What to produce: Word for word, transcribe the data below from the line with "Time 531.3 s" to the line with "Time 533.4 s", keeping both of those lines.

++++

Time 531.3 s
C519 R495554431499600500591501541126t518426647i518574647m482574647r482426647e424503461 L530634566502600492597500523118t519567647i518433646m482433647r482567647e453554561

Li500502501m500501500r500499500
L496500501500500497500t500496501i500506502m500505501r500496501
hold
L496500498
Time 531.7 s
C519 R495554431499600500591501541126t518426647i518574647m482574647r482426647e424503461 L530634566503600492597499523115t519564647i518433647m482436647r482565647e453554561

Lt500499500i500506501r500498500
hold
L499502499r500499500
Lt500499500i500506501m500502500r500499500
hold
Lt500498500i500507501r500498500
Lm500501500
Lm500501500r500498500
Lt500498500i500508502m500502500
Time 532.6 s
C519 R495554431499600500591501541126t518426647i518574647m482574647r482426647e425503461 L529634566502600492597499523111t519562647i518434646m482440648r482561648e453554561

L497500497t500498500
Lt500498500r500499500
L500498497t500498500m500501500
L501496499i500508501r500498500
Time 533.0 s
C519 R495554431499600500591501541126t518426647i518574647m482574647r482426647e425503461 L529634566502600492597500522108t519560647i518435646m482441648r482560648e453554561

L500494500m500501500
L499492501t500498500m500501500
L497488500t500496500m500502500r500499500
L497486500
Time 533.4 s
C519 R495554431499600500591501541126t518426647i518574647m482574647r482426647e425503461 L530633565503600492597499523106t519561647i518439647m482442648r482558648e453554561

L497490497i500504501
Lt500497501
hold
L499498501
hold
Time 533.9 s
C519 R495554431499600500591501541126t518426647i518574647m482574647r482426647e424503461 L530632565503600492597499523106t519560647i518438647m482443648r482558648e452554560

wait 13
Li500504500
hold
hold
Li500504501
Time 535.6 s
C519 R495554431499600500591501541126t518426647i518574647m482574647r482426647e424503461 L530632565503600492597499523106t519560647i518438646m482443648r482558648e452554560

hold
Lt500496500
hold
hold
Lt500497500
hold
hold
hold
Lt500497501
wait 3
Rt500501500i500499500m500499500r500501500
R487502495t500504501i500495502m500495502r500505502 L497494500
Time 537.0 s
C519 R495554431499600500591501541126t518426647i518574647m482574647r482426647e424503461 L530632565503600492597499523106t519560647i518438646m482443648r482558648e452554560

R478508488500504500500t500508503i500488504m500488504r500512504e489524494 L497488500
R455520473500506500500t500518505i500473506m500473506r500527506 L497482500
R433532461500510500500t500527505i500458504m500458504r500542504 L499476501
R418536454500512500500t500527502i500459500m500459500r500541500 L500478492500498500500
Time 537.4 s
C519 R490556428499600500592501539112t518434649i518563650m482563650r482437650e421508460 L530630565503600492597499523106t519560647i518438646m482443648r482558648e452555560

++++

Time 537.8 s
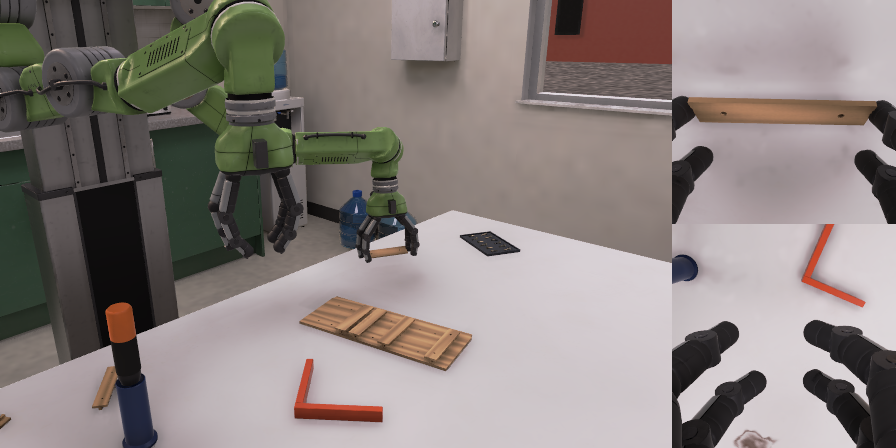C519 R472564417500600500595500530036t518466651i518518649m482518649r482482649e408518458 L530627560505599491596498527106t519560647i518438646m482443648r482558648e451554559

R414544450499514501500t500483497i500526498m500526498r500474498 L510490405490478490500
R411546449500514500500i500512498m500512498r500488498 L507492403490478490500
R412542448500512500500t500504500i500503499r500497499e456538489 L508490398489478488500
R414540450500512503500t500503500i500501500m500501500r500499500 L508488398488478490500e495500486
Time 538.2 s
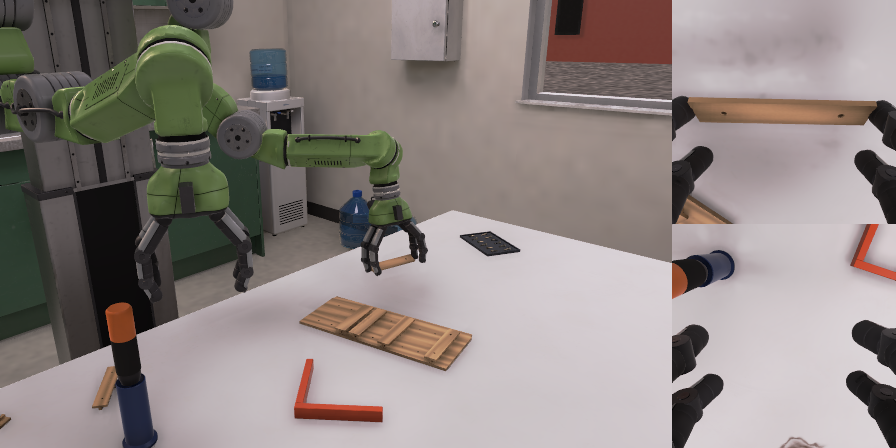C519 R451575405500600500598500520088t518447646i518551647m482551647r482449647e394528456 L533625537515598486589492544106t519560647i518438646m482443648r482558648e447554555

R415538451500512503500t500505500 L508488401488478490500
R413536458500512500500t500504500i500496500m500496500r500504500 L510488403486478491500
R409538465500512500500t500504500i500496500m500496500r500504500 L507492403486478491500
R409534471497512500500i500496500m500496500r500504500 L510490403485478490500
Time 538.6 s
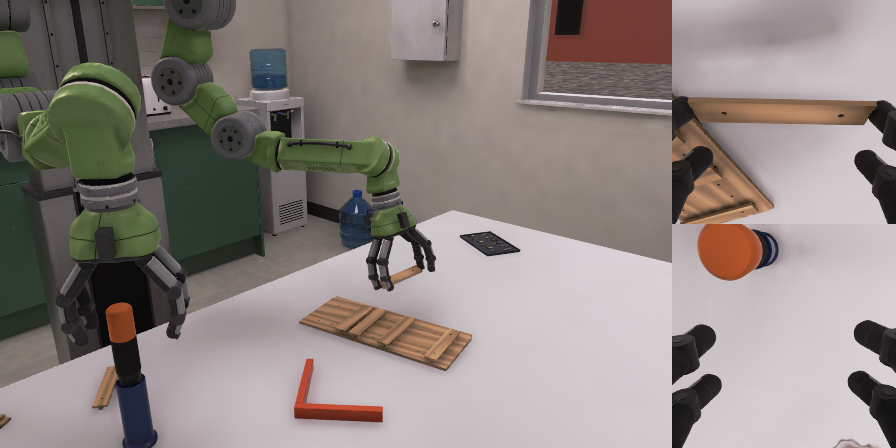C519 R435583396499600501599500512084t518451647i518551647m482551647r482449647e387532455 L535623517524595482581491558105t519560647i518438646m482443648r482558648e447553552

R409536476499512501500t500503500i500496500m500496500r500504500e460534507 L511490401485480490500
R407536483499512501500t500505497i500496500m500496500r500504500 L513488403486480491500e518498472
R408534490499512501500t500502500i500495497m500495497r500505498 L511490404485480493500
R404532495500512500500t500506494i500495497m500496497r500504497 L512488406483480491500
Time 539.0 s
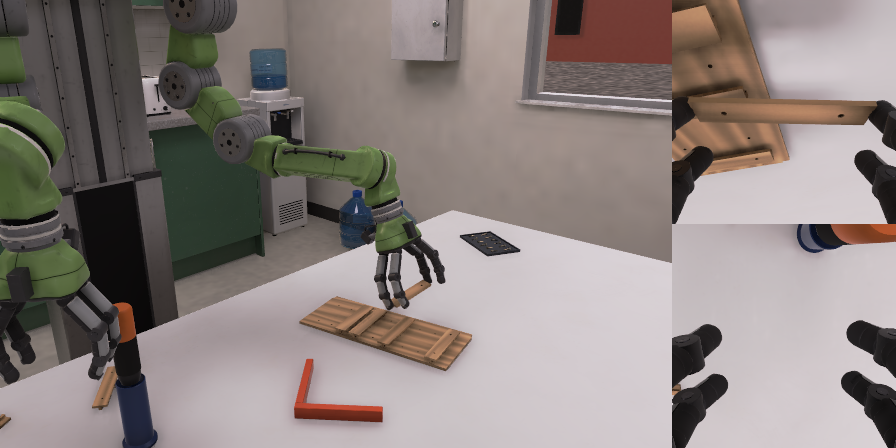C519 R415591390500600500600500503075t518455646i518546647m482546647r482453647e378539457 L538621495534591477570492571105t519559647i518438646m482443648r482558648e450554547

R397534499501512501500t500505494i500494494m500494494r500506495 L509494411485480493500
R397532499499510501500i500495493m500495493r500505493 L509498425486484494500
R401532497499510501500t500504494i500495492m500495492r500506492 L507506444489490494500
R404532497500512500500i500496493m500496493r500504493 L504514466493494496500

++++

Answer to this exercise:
Time 531.3 s
C519 R495554431499600500591501541126t518426647i518574647m482574647r482426647e424503461 L530634566502600492597500523118t519567647i518433646m482433647r482567647e453554561

Li500502501m500501500r500499500
L496500501500500497500t500496501i500506502m500505501r500496501
hold
L496500498
Time 531.7 s
C519 R495554431499600500591501541126t518426647i518574647m482574647r482426647e424503461 L530634566503600492597499523115t519564647i518433647m482436647r482565647e453554561

Lt500499500i500506501r500498500
hold
L499502499r500499500
Lt500499500i500506501m500502500r500499500
hold
Lt500498500i500507501r500498500
Lm500501500
Lm500501500r500498500
Lt500498500i500508502m500502500
Time 532.6 s
C519 R495554431499600500591501541126t518426647i518574647m482574647r482426647e425503461 L529634566502600492597499523111t519562647i518434646m482440648r482561648e453554561

L497500497t500498500
Lt500498500r500499500
L500498497t500498500m500501500
L501496499i500508501r500498500
Time 533.0 s
C519 R495554431499600500591501541126t518426647i518574647m482574647r482426647e425503461 L529634566502600492597500522108t519560647i518435646m482441648r482560648e453554561

L500494500m500501500
L499492501t500498500m500501500
L497488500t500496500m500502500r500499500
L497486500
Time 533.4 s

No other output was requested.